This morning, I read that chickadees make it through the winter by eating through a stash of eighty-thousand seeds they hide during warmer months, and if I put my keys anywhere but on the ledge by the door I will be at a loss and probably late.
There are different categories of memory, say cognitive ecologists, and this one is spatial. What is mine, then? It’s not spatial, nor is it numbers. I rarely have the right fact at the right time. Impressions, I have plenty. I remember the images, sounds, and sudden sensations that stopped me. The lilting laughs and mannerisms of departed loves, near-strangers included, the dimples in a former toddler’s chubby hand. I return to these only to be stopped again and again. From a lens of individual survival, this penchant toward becoming increasingly porous with each piercing recollection seems the opposite of useful.
It’s no effort at all to harvest cache upon cache of opportunities to grieve, to return to what is lost, and I’m hardly alone in this. Perhaps this is the best adaptation of our species, this enforced stoppage, this innate entanglement.

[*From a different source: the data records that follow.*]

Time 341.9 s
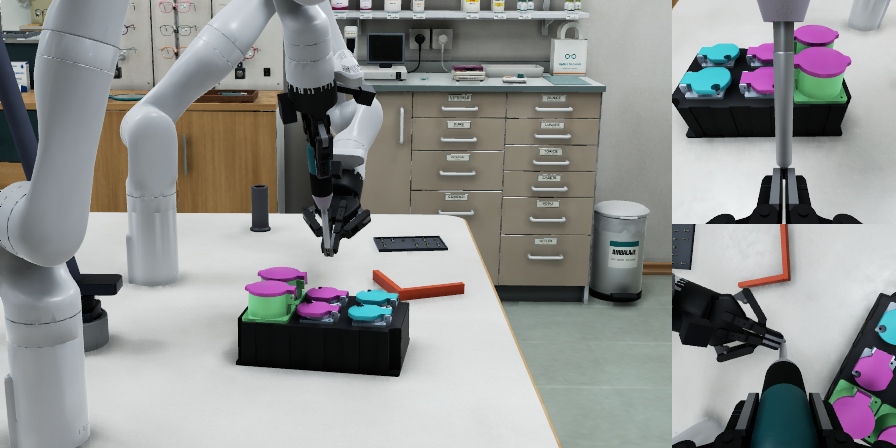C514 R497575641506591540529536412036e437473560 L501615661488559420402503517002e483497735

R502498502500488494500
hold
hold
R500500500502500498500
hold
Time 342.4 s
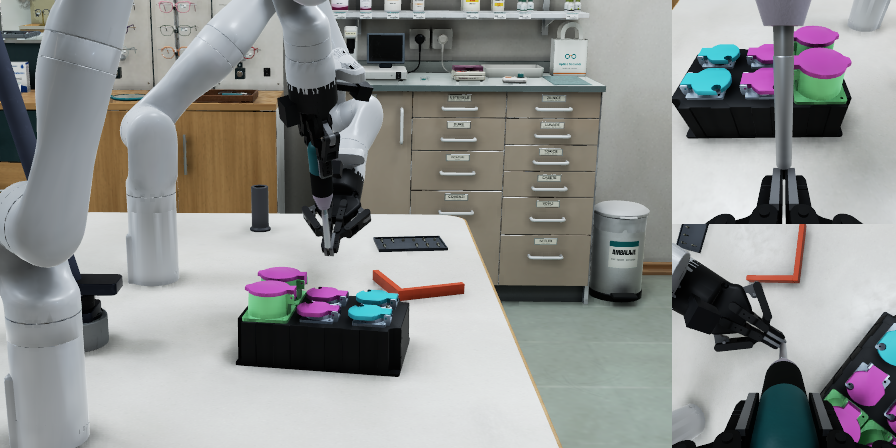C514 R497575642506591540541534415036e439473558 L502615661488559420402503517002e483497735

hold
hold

We make music after death to sustain the living, our elegies like bridges reaching for the land of the dead, so that we are never fully in ourselves, but always reaching, from and to how many points? None of which seems essential for any one of us, and all of which complicate and tighten the weave of this larger forever netting, holding us, somewhere beyond the spatial Here to hear something else.
Because of this, any one of us can say to another, Remember This, and by this sacrament maintain some subtle evasion beyond death’s inevitable hand. It will get us each when the last winter comes, but not before we go around stashing parts of ourselves away in the living, remember.